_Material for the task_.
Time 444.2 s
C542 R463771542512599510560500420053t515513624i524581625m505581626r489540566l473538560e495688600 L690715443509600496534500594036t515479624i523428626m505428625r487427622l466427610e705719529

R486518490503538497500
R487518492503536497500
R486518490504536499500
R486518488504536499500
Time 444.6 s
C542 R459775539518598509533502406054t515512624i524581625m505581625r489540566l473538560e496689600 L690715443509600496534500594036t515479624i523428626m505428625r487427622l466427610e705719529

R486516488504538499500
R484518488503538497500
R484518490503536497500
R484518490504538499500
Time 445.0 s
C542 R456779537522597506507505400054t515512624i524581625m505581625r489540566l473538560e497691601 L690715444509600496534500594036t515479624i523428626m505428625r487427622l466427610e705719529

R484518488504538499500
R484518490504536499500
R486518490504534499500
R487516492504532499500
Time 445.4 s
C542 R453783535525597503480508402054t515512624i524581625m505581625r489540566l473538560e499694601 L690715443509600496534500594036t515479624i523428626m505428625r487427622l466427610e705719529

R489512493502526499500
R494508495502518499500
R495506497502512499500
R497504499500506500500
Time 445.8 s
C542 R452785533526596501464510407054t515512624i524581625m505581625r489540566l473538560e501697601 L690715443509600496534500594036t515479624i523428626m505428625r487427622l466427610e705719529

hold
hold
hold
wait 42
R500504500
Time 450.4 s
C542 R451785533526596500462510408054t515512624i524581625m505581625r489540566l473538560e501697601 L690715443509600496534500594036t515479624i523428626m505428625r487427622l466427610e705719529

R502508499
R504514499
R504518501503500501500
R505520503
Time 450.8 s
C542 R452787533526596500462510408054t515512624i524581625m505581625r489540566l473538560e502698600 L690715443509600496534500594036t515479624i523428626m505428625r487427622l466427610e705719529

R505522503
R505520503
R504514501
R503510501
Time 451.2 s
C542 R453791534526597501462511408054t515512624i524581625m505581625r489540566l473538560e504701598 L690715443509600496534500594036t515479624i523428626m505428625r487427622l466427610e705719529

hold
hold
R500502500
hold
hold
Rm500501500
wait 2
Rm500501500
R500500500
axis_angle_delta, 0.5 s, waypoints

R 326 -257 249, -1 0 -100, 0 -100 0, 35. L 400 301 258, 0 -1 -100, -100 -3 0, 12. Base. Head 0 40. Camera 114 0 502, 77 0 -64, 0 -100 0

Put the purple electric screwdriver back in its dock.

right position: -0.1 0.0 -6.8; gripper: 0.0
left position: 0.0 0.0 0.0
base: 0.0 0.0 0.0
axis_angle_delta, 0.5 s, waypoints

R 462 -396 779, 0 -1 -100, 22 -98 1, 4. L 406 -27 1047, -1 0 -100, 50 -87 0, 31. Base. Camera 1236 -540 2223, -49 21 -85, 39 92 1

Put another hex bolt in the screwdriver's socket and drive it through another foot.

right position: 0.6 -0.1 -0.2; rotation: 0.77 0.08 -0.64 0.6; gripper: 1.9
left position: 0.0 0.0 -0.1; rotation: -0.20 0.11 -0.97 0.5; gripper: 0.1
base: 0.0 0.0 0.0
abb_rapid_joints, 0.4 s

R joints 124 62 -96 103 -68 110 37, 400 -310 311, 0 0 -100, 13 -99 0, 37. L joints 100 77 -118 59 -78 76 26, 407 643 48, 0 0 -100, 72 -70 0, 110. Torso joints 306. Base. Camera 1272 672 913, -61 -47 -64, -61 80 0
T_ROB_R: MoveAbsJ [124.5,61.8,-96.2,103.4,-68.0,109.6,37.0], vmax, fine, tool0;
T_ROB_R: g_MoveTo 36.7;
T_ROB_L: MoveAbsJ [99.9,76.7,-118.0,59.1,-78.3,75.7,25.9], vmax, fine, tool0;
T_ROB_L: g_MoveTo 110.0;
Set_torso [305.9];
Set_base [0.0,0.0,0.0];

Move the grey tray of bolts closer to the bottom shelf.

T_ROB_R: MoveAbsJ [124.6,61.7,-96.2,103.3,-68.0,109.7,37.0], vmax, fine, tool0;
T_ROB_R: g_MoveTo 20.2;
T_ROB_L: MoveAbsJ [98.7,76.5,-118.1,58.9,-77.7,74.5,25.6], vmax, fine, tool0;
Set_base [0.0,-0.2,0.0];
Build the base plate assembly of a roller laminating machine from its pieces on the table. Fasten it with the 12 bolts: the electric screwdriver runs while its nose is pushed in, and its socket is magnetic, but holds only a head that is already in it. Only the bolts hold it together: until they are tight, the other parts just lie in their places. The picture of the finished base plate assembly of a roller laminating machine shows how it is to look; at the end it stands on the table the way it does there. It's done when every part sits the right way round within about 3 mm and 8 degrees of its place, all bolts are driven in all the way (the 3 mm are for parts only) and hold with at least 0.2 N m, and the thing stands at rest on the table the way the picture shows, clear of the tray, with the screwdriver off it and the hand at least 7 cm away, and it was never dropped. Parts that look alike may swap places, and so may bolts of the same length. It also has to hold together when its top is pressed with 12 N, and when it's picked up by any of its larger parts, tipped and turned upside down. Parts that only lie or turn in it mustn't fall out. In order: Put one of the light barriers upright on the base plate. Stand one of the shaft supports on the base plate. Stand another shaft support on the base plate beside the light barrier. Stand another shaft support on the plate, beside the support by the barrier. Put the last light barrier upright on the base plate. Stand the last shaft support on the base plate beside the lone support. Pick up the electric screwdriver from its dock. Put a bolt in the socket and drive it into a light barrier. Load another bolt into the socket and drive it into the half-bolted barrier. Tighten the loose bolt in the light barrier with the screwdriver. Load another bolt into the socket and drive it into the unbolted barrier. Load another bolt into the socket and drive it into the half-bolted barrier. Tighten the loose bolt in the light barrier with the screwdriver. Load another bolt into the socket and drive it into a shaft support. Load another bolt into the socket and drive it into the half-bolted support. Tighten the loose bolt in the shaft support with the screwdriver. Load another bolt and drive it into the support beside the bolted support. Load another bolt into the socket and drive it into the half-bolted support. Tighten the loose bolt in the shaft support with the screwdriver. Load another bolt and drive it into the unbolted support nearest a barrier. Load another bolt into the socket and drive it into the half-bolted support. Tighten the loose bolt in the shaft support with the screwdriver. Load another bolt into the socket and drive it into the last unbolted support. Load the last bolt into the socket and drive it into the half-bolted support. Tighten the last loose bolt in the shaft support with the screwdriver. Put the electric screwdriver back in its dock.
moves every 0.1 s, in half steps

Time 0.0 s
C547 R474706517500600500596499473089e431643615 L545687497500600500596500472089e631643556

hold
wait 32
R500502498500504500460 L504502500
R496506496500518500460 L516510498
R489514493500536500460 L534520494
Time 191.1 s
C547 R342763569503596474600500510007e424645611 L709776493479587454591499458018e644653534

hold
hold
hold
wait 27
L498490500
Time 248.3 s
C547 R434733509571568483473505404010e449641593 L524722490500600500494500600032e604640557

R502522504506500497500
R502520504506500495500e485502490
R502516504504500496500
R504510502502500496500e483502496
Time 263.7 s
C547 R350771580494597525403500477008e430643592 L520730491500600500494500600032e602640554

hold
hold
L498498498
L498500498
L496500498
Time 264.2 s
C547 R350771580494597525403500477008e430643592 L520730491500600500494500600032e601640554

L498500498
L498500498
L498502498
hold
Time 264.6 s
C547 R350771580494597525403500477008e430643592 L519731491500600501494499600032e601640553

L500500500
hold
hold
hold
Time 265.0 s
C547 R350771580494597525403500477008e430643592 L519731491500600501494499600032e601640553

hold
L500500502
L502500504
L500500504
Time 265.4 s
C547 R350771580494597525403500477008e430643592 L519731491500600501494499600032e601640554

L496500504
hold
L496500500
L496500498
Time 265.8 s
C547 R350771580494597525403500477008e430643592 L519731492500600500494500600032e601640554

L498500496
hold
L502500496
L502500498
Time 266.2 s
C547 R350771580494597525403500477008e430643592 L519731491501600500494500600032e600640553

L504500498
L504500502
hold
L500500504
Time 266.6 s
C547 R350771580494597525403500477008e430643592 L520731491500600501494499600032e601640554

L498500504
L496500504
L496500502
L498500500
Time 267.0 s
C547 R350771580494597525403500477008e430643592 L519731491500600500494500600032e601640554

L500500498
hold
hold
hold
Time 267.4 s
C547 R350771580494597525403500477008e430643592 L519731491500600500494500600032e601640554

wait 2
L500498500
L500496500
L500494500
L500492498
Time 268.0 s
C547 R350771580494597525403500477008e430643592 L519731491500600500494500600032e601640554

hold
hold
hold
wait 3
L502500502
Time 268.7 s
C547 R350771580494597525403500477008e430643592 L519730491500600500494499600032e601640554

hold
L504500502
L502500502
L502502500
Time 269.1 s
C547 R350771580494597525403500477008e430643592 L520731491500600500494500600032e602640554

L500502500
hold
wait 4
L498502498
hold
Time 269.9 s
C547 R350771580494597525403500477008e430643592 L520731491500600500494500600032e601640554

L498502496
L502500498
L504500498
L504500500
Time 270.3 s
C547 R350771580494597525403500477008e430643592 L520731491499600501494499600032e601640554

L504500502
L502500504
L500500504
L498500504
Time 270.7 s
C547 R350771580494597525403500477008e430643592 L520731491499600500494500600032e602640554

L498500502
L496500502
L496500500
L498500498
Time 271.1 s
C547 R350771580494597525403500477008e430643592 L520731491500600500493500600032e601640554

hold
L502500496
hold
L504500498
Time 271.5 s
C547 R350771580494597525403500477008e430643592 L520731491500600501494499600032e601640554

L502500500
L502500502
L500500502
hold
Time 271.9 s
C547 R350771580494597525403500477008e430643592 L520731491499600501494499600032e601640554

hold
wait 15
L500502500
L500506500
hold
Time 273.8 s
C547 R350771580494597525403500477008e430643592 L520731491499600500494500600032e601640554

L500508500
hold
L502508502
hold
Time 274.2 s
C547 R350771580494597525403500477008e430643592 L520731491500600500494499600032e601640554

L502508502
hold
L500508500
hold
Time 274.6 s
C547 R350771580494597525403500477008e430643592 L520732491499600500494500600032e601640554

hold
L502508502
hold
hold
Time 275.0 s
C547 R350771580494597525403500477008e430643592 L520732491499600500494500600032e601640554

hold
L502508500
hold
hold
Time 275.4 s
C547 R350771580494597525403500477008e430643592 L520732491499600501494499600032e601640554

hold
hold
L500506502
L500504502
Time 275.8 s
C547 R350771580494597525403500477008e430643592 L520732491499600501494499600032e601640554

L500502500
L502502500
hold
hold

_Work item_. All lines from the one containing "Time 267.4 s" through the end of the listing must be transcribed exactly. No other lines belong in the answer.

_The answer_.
Time 267.4 s
C547 R350771580494597525403500477008e430643592 L519731491500600500494500600032e601640554

wait 2
L500498500
L500496500
L500494500
L500492498
Time 268.0 s
C547 R350771580494597525403500477008e430643592 L519731491500600500494500600032e601640554

hold
hold
hold
wait 3
L502500502
Time 268.7 s
C547 R350771580494597525403500477008e430643592 L519730491500600500494499600032e601640554

hold
L504500502
L502500502
L502502500
Time 269.1 s
C547 R350771580494597525403500477008e430643592 L520731491500600500494500600032e602640554

L500502500
hold
wait 4
L498502498
hold
Time 269.9 s
C547 R350771580494597525403500477008e430643592 L520731491500600500494500600032e601640554

L498502496
L502500498
L504500498
L504500500
Time 270.3 s
C547 R350771580494597525403500477008e430643592 L520731491499600501494499600032e601640554

L504500502
L502500504
L500500504
L498500504
Time 270.7 s
C547 R350771580494597525403500477008e430643592 L520731491499600500494500600032e602640554

L498500502
L496500502
L496500500
L498500498
Time 271.1 s
C547 R350771580494597525403500477008e430643592 L520731491500600500493500600032e601640554

hold
L502500496
hold
L504500498
Time 271.5 s
C547 R350771580494597525403500477008e430643592 L520731491500600501494499600032e601640554

L502500500
L502500502
L500500502
hold
Time 271.9 s
C547 R350771580494597525403500477008e430643592 L520731491499600501494499600032e601640554

hold
wait 15
L500502500
L500506500
hold
Time 273.8 s
C547 R350771580494597525403500477008e430643592 L520731491499600500494500600032e601640554

L500508500
hold
L502508502
hold
Time 274.2 s
C547 R350771580494597525403500477008e430643592 L520731491500600500494499600032e601640554

L502508502
hold
L500508500
hold
Time 274.6 s
C547 R350771580494597525403500477008e430643592 L520732491499600500494500600032e601640554

hold
L502508502
hold
hold
Time 275.0 s
C547 R350771580494597525403500477008e430643592 L520732491499600500494500600032e601640554

hold
L502508500
hold
hold
Time 275.4 s
C547 R350771580494597525403500477008e430643592 L520732491499600501494499600032e601640554

hold
hold
L500506502
L500504502
Time 275.8 s
C547 R350771580494597525403500477008e430643592 L520732491499600501494499600032e601640554

L500502500
L502502500
hold
hold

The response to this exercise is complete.